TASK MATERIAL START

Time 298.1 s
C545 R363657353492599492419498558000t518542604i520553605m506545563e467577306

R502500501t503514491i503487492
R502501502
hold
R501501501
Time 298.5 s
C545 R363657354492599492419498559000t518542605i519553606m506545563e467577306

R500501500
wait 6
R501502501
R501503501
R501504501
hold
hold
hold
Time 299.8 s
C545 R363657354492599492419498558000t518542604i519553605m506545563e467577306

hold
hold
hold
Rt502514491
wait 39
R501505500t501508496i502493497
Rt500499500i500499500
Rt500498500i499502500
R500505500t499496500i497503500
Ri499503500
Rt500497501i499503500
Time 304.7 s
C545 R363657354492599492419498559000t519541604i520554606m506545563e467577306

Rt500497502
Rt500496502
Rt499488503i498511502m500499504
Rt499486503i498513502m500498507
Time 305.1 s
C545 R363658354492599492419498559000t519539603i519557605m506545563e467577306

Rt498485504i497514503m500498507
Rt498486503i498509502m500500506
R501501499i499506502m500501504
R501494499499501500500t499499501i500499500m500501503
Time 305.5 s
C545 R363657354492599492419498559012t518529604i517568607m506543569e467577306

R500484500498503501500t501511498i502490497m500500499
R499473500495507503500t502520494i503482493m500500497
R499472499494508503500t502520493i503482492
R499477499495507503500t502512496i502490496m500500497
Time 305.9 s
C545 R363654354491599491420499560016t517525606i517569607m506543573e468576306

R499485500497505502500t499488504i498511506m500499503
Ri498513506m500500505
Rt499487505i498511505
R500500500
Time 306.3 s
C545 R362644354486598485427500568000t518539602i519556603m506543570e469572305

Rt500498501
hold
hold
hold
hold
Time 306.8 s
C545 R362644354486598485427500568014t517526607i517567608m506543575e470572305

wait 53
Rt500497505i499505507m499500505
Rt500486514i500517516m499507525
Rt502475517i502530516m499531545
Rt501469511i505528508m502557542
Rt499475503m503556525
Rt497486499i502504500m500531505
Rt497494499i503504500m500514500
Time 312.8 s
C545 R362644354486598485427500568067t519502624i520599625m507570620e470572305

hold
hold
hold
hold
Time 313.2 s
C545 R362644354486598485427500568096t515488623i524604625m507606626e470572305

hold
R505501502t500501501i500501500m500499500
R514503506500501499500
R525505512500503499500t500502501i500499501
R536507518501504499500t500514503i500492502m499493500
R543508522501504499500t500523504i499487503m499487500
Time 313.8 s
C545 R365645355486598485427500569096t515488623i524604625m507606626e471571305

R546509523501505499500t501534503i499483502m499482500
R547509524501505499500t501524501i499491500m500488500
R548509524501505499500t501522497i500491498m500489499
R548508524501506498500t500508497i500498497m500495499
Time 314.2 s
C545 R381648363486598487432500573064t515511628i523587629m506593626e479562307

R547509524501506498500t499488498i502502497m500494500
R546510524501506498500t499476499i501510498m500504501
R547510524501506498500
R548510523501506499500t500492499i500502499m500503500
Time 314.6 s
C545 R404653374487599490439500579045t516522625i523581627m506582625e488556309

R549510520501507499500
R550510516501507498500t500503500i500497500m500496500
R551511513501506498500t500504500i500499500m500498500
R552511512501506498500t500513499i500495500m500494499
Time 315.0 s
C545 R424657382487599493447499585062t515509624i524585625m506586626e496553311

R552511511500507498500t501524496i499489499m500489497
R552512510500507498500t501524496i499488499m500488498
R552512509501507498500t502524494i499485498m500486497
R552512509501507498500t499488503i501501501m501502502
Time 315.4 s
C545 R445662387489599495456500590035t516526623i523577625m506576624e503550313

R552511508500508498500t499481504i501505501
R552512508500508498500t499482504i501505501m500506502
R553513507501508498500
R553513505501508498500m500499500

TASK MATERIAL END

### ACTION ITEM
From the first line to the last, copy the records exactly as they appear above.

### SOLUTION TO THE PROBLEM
Time 298.1 s
C545 R363657353492599492419498558000t518542604i520553605m506545563e467577306

R502500501t503514491i503487492
R502501502
hold
R501501501
Time 298.5 s
C545 R363657354492599492419498559000t518542605i519553606m506545563e467577306

R500501500
wait 6
R501502501
R501503501
R501504501
hold
hold
hold
Time 299.8 s
C545 R363657354492599492419498558000t518542604i519553605m506545563e467577306

hold
hold
hold
Rt502514491
wait 39
R501505500t501508496i502493497
Rt500499500i500499500
Rt500498500i499502500
R500505500t499496500i497503500
Ri499503500
Rt500497501i499503500
Time 304.7 s
C545 R363657354492599492419498559000t519541604i520554606m506545563e467577306

Rt500497502
Rt500496502
Rt499488503i498511502m500499504
Rt499486503i498513502m500498507
Time 305.1 s
C545 R363658354492599492419498559000t519539603i519557605m506545563e467577306

Rt498485504i497514503m500498507
Rt498486503i498509502m500500506
R501501499i499506502m500501504
R501494499499501500500t499499501i500499500m500501503
Time 305.5 s
C545 R363657354492599492419498559012t518529604i517568607m506543569e467577306

R500484500498503501500t501511498i502490497m500500499
R499473500495507503500t502520494i503482493m500500497
R499472499494508503500t502520493i503482492
R499477499495507503500t502512496i502490496m500500497
Time 305.9 s
C545 R363654354491599491420499560016t517525606i517569607m506543573e468576306

R499485500497505502500t499488504i498511506m500499503
Ri498513506m500500505
Rt499487505i498511505
R500500500
Time 306.3 s
C545 R362644354486598485427500568000t518539602i519556603m506543570e469572305

Rt500498501
hold
hold
hold
hold
Time 306.8 s
C545 R362644354486598485427500568014t517526607i517567608m506543575e470572305

wait 53
Rt500497505i499505507m499500505
Rt500486514i500517516m499507525
Rt502475517i502530516m499531545
Rt501469511i505528508m502557542
Rt499475503m503556525
Rt497486499i502504500m500531505
Rt497494499i503504500m500514500
Time 312.8 s
C545 R362644354486598485427500568067t519502624i520599625m507570620e470572305

hold
hold
hold
hold
Time 313.2 s
C545 R362644354486598485427500568096t515488623i524604625m507606626e470572305

hold
R505501502t500501501i500501500m500499500
R514503506500501499500
R525505512500503499500t500502501i500499501
R536507518501504499500t500514503i500492502m499493500
R543508522501504499500t500523504i499487503m499487500
Time 313.8 s
C545 R365645355486598485427500569096t515488623i524604625m507606626e471571305

R546509523501505499500t501534503i499483502m499482500
R547509524501505499500t501524501i499491500m500488500
R548509524501505499500t501522497i500491498m500489499
R548508524501506498500t500508497i500498497m500495499
Time 314.2 s
C545 R381648363486598487432500573064t515511628i523587629m506593626e479562307

R547509524501506498500t499488498i502502497m500494500
R546510524501506498500t499476499i501510498m500504501
R547510524501506498500
R548510523501506499500t500492499i500502499m500503500
Time 314.6 s
C545 R404653374487599490439500579045t516522625i523581627m506582625e488556309

R549510520501507499500
R550510516501507498500t500503500i500497500m500496500
R551511513501506498500t500504500i500499500m500498500
R552511512501506498500t500513499i500495500m500494499
Time 315.0 s
C545 R424657382487599493447499585062t515509624i524585625m506586626e496553311

R552511511500507498500t501524496i499489499m500489497
R552512510500507498500t501524496i499488499m500488498
R552512509501507498500t502524494i499485498m500486497
R552512509501507498500t499488503i501501501m501502502
Time 315.4 s
C545 R445662387489599495456500590035t516526623i523577625m506576624e503550313

R552511508500508498500t499481504i501505501
R552512508500508498500t499482504i501505501m500506502
R553513507501508498500
R553513505501508498500m500499500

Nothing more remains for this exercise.